Global Convergence in Training Large-Scale Transformers

TL;DR

This paper provides a rigorous theoretical analysis of the convergence properties of large-scale Transformers during training, establishing conditions under which gradient flow converges to a global minimum in the mean-field limit.

Contribution

It introduces novel mean-field techniques for analyzing Transformers, extending existing tools to partial homogeneity and local Lipschitz smoothness assumptions.

Findings

Gradient flow converges to a global minimum with small weight decay.

Mean-field limit of large Transformers is characterized by a Wasserstein PDE.
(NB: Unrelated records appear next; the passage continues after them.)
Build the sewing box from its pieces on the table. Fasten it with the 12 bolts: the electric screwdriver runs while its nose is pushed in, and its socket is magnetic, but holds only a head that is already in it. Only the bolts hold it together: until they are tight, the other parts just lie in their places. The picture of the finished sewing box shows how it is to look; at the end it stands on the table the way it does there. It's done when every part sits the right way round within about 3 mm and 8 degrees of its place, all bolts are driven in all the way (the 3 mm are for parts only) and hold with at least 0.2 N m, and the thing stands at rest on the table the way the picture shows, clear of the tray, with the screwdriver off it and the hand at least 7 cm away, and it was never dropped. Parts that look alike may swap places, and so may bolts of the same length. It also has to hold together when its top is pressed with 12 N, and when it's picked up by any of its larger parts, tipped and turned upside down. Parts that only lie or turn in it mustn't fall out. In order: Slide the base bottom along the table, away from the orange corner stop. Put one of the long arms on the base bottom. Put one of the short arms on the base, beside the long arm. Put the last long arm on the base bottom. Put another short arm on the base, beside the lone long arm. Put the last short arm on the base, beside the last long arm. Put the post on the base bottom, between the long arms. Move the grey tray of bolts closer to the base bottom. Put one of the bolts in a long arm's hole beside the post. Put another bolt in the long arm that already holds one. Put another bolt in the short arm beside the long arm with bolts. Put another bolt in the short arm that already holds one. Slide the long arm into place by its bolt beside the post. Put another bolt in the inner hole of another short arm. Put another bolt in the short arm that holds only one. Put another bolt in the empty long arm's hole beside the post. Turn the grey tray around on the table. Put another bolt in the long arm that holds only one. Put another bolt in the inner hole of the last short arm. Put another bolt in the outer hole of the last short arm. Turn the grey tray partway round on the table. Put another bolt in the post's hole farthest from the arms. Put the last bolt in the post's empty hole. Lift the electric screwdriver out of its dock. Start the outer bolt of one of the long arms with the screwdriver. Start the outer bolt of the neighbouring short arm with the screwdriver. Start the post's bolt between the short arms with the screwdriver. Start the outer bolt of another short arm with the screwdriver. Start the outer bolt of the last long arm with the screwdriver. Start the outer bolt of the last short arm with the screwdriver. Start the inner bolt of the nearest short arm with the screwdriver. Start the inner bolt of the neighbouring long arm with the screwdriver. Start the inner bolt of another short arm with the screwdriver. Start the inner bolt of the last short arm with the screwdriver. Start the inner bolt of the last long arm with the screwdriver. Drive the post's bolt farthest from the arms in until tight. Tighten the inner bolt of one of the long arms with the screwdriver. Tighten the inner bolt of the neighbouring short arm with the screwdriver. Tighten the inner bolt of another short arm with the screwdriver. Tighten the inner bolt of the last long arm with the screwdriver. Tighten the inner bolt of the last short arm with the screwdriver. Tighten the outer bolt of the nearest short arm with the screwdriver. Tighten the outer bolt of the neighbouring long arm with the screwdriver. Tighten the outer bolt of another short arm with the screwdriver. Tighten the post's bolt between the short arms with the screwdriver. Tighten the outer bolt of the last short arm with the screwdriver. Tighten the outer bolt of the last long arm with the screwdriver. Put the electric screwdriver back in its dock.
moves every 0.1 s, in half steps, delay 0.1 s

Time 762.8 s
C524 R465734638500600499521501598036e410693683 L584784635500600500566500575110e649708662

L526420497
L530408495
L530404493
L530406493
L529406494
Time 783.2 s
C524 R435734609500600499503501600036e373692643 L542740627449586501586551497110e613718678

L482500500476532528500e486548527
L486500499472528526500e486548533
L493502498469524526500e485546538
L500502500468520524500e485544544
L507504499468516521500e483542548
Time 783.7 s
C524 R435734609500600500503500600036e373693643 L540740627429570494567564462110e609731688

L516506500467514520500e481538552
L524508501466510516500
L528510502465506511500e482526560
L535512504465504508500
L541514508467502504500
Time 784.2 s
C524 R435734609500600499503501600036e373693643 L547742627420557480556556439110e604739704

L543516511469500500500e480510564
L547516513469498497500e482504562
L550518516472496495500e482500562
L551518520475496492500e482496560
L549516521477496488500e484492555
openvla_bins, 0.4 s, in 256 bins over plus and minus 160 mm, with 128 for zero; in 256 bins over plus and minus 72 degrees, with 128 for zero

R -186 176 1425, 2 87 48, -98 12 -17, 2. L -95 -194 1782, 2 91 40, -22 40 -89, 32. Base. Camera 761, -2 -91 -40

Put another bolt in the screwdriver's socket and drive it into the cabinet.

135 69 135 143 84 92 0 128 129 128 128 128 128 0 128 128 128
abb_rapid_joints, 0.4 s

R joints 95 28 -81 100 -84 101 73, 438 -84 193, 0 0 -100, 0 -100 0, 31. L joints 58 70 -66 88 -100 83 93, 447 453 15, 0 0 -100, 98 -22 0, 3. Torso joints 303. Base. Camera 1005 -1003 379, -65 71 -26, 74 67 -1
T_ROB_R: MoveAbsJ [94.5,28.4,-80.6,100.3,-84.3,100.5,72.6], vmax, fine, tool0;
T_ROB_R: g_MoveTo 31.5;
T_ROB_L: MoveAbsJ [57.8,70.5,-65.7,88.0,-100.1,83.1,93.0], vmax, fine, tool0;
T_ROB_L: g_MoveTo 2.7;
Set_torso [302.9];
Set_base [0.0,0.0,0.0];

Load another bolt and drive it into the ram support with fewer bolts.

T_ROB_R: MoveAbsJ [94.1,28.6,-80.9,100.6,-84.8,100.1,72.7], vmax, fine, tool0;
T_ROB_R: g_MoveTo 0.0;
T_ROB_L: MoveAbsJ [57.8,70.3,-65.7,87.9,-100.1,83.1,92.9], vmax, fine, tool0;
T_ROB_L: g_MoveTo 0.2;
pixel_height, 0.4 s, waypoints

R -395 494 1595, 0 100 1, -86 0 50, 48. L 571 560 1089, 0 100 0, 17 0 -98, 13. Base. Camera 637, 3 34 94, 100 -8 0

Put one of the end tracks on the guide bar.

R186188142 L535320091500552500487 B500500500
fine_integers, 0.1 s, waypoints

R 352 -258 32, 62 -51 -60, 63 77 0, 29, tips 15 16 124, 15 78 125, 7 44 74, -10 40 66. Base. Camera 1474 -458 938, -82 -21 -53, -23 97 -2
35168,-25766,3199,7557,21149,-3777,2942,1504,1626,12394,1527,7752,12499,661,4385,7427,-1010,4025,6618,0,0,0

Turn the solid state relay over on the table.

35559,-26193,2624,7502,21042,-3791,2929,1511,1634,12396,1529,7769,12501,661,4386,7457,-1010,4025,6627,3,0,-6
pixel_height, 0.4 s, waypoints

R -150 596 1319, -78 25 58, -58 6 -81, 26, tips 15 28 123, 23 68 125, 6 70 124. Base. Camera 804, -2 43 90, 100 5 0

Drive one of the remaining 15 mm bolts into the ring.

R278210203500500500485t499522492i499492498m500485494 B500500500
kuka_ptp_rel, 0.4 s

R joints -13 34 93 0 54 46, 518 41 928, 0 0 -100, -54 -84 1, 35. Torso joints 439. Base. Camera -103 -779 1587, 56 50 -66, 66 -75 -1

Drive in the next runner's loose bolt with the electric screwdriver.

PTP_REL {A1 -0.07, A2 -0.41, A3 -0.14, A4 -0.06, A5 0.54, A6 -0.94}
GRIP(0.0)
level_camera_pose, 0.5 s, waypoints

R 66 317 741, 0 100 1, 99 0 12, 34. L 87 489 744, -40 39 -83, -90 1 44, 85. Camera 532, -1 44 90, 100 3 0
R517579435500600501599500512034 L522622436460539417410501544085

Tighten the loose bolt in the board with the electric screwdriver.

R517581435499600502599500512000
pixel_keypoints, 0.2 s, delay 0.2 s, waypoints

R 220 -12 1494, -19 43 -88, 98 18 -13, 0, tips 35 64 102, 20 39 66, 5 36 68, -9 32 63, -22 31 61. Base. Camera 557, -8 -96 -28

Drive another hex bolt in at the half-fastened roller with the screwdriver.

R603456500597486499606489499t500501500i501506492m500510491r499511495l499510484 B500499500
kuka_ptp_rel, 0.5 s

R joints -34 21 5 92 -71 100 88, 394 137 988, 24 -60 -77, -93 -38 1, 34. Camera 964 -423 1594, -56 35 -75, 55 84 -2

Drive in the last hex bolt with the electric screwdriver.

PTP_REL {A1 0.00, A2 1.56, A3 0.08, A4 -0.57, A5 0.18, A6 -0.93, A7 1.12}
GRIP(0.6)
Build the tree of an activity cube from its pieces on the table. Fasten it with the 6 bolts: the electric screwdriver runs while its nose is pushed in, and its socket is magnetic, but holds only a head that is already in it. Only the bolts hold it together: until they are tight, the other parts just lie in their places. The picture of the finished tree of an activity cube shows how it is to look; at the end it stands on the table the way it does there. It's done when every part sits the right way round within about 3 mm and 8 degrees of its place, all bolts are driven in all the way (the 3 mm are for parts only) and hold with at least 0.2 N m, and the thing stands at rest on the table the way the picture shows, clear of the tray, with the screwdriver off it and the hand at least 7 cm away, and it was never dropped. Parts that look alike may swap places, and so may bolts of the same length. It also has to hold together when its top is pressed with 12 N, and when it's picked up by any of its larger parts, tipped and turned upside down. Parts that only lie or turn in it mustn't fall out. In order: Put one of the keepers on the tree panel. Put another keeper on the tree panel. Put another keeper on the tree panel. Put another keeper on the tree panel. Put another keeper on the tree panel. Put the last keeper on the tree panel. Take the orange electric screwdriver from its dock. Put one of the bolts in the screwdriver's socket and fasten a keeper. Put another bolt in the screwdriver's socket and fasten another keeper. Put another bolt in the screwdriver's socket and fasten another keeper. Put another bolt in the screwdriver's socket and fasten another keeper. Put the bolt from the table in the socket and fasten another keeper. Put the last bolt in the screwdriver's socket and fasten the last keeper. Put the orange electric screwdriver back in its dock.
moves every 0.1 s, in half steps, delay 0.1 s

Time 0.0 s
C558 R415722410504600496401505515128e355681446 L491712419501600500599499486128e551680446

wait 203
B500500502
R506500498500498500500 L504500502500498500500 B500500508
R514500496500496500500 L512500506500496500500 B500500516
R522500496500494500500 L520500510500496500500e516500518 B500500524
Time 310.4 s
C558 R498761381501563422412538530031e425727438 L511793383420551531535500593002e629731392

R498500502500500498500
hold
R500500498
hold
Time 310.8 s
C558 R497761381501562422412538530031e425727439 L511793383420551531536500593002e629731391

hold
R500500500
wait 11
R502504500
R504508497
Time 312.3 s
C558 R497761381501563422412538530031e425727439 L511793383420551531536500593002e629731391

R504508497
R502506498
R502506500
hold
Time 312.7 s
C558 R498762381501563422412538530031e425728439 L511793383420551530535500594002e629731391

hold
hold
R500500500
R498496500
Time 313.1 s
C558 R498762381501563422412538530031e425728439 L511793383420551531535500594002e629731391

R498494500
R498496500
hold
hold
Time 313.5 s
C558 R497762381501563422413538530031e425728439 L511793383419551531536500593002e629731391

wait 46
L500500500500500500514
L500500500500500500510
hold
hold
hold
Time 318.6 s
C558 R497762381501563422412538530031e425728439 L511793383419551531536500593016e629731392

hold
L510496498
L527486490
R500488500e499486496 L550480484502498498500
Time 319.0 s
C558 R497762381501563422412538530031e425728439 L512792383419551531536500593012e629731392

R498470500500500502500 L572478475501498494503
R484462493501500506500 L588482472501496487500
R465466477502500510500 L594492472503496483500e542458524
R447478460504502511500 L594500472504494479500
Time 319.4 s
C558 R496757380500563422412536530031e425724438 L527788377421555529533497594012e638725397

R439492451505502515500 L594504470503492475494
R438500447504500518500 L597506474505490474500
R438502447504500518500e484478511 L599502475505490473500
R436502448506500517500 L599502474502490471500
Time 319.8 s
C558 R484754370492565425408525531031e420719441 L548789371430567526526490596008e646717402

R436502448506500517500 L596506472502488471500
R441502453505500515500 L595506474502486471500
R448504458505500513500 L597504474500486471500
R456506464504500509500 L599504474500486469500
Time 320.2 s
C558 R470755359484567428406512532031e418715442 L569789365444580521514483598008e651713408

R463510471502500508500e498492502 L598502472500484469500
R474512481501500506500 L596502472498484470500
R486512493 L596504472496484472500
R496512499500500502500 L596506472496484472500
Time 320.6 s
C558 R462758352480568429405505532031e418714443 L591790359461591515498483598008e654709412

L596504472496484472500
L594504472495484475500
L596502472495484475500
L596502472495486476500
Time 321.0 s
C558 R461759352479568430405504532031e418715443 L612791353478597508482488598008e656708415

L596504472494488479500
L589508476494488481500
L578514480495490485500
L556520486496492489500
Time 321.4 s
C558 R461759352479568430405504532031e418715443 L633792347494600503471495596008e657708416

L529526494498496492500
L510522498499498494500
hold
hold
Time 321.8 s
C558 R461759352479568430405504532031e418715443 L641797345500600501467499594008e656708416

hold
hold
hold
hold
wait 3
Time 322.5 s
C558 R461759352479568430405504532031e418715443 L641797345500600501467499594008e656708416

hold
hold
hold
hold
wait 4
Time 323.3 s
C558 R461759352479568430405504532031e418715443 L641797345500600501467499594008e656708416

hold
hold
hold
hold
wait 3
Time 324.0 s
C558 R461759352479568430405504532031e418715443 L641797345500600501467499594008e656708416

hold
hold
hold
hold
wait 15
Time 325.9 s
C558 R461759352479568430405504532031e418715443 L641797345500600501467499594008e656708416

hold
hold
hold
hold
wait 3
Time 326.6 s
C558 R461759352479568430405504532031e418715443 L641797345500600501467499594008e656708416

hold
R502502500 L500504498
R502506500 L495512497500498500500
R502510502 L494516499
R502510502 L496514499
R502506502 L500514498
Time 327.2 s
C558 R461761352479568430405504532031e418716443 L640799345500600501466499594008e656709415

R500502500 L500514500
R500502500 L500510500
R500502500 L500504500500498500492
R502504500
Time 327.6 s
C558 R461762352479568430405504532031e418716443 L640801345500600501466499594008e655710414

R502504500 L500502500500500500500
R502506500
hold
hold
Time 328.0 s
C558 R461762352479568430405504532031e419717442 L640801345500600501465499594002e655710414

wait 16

New analytical techniques for Transformers may be useful for future research.

Abstract

Despite the widespread success of Transformers across various domains, their optimization guarantees in large-scale model settings are not well-understood. This paper rigorously analyzes the convergence properties of gradient flow in training Transformers with weight decay regularization. First, we construct the mean-field limit of large-scale Transformers, showing that as the model width and depth go to infinity, gradient flow converges to the Wasserstein gradient flow, which is represented by a partial differential equation. Then, we demonstrate that the gradient flow reaches a global minimum consistent with the PDE solution when the weight decay regularization parameter is sufficiently small. Our analysis is based on a series of novel mean-field techniques that adapt to Transformers. Compared with existing tools for deep networks (Lu et al., 2020) that demand homogeneity and global Lipschitz smoothness, we utilize a refined analysis assuming only $\textit{partial homogeneity}$ and $\textit{local Lipschitz smoothness}$. These new techniques may be of independent interest.